Sampang, Berita Nusantara 89. LSM Lasbandra melalui Sekretaris Jenderalnya, Achmad Rifai, membantah kabar bahwa Polda Jawa Timur mendapat tekanan dari Bupati Sampang terkait penyidikan dugaan korupsi proyek jalan lapen senilai Rp12 miliar yang bersumber dari Dana Insentif Daerah (DID) tahap II tahun 2020.
Proyek tersebut merupakan bagian dari program Pemulihan Ekonomi Nasional (PEN) dan saat ini sedang dalam penyelidikan oleh Unit Tipidkor Polda Jatim. Polda Jatim telah menetapkan HM sebagai tersangka, sebagaimana tercantum dalam SP2HP nomor B/67/SP2HP/II/RES.3.3/2025/Ditreskrimsus. Laporan kasus ini berasal dari LSM Lasbandra sebagai pelapor tunggal.

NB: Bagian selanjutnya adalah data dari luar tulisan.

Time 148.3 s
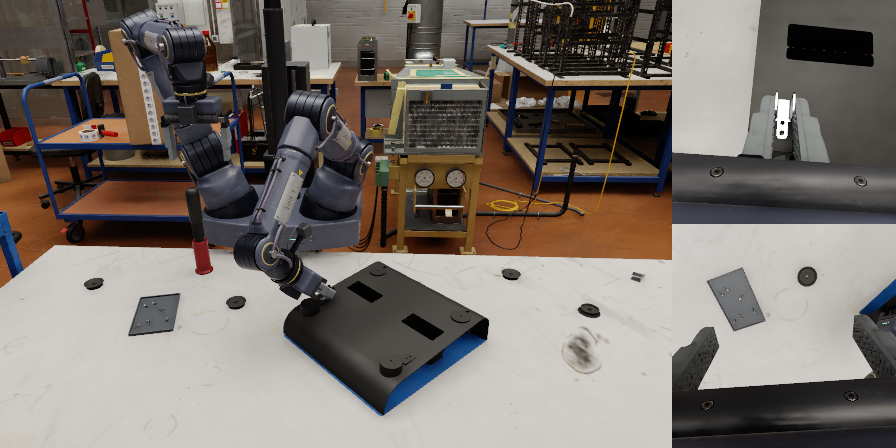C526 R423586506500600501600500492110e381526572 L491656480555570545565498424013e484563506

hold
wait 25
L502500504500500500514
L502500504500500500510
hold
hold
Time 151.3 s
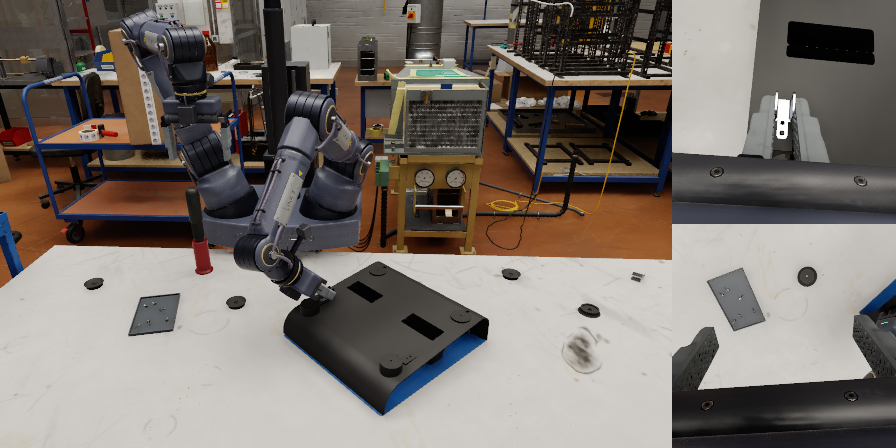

Rifai menegaskan bahwa isu SP3 kasus ini melalui campur tangan politik Bupati Slamet Junaidi tidak benar. “Kalau ada yang mengatakan Polda menghentikan kasus ini dengan kekuatan super power Bupati untuk menekan Polda Jatim, silakan saja. Tapi kami tetap akan mengawal proses ini sampai tuntas,” kata Rifai di kantornya pada Selasa (15/7/2025).
Ia mengakui bahwa di tingkat lokal, pengaruh kepala daerah bisa saja memengaruhi aparat penegak hukum. Namun, ia menilai hal itu tidak berlaku di level kepolisian provinsi seperti Polda Jatim.
“Kalau di Sampang mungkin bisa terjadi. Tapi di Polda Jatim, itu hanya isu yang mengembang untuk menyenangkan para pendukung yang menganggap beliau seperti manusia setengah dewa,” ujarnya.
Sementara itu, Ketua Umum Jawa Corruption Watch (JCW), Rizal Diansyah Soesanto ST, CPLA, menyatakan bahwa intervensi proses hukum merupakan pelanggaran berat. Hal ini Mengacu pada Pasal 21 UU Tipikor, pelaku yang menghalangi penyidikan bisa mendapapatkan ancaman penjara hingga 12 tahun.
“Tekanan terhadap penyidik adalah bentuk obstruction of justice. Penegak hukum tidak boleh tunduk pada kekuasaan. KPK dan lembaga-lembaga pusat wajib mengawasi potensi pelanggaran seperti ini,” tegas Rizal.